TL;DR · Key Takeaways
  • One framework, full pipeline — LeRobot standardizes data collection, training, and deployment, with pre-trained policies on the Hugging Face Hub
  • ACT is the recommended starting policy — Action Chunking with Transformers, well-supported in LeRobot, works on the ALOHA simulation benchmark out of the box
  • pip install lerobot is the only setup step — Then 7 steps from a pre-trained download to a fine-tuned, evaluated, and shared policy
  • 50 teleoperated demos are typically enough — For most manipulation tasks, especially when starting from a pre-trained checkpoint
  • The LeRobot dataset format is becoming a de-facto standard — videos for observations, parquet for low-dimensional signals, episode-aware indexing

LeRobot is Hugging Face’s open-source framework for robot learning. It standardizes the entire pipeline from data collection to deployment. This tutorial walks you through the complete workflow — installation, exploring pre-trained policies, running simulation, collecting demonstrations, training, evaluating, and sharing your model — in a single sitting.

Why LeRobot (vs Rolling Your Own)

Before LeRobot, every robot-learning project re-implemented the same scaffolding: a custom dataset loader, an ad-hoc training loop, a fragile evaluation harness, and an opaque way to share weights. The result was that papers were hard to reproduce and policies were hard to compose.

LeRobot fixes that with three opinionated decisions:

ConcernLeRobot’s choiceAlternative
Dataset formatLeRobotDataset (parquet + video)Per-paper TFDS / WebDataset / RLDS
Policy interfacePolicy.select_action(obs)Each repo defines its own
DistributionHugging Face HubGitHub releases / Google Drive

This means you can swap policies and datasets at the level of a string identifier, the same way you’d swap a pre-trained language model. If you’re new to the broader landscape, our Robot Learning Frameworks 2026 guide compares LeRobot against Isaac Lab, RoboSuite, and MuJoCo Playground.

Prerequisites

  • Python 3.10+ (3.11 recommended for faster decoding)
  • 8 GB RAM minimum, 16 GB recommended for ACT training
  • GPU: optional for inference, strongly recommended for training (≥8 GB VRAM for ACT, ≥16 GB for diffusion policies)
  • Basic familiarity with PyTorchnn.Module, DataLoader, optimizer.step()
  • Disk: ~5–20 GB per episode-rich dataset; videos dominate

If you don’t have a GPU locally, Hugging Face Spaces, Modal, RunPod, and Lambda all offer hourly A10/A100 instances; the LeRobot training scripts accept a CUDA device flag and run unchanged.

Step 1: Installation

pip install lerobot

# Verify installation
python -c "import lerobot; print(lerobot.__version__)"

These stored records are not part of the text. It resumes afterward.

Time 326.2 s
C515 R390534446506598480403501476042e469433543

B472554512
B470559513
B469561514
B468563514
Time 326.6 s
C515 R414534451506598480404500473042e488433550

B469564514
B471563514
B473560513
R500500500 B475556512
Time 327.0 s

For development against the latest commits (recommended if you’re following along with active research):

pip install "lerobot[all] @ git+https://github.com/huggingface/lerobot.git"

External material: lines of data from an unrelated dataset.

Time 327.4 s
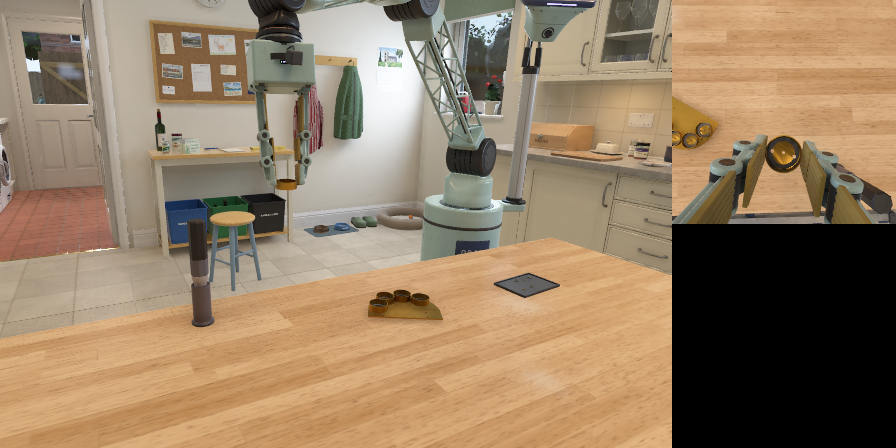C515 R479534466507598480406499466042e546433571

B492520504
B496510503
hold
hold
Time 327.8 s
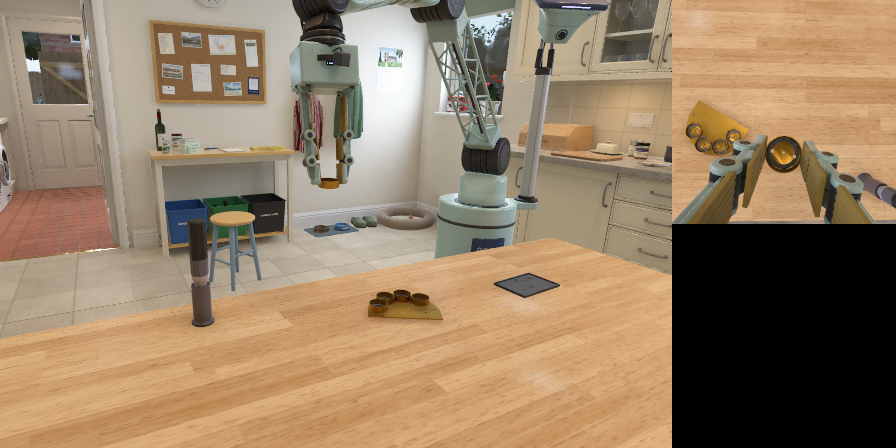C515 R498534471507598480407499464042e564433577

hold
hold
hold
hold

The [all] extra pulls simulation envs (gym-aloha, gym-pusht), video codecs, and visualization tools.

Step 2: Explore Pre-trained Policies

LeRobot hosts pre-trained policies on the Hugging Face Hub:

from lerobot.common.policies.act.modeling_act import ACTPolicy
from huggingface_hub import snapshot_download

# Download a pre-trained ACT policy for ALOHA simulation
policy_path = snapshot_download("lerobot/act_aloha_sim_transfer_cube_human")

These policies are trained on standard benchmarks and serve as baselines or starting points for fine-tuning. Browse the full set at huggingface.co/lerobot — a 1-line from_pretrained() is usually enough to load any of them. Treat them as you would a pre-trained ResNet: a strong initialization, not a finished product.

Step 3: Run a Simulation Environment

LeRobot includes simulation environments for testing:

import gymnasium as gym
from lerobot.common.envs.factory import make_env

# Create the ALOHA transfer cube environment
env = make_env(
    env_name="aloha",
    task_name="AlohaTransferCube-v0",
    obs_type="pixels",
)

obs, info = env.reset()
print(f"Observation shape: {obs['pixels']['top'].shape}")
print(f"Action space: {env.action_space}")

The included environments — ALOHA, PushT, XArm — are intentionally small. They are there so you can validate that your policy and data pipeline run end-to-end before you spend hours on a custom task. For larger-scale parallel simulation, see our sim-to-real transfer guide, which covers when to graduate from gym-style envs to GPU-batched simulators like Isaac Lab.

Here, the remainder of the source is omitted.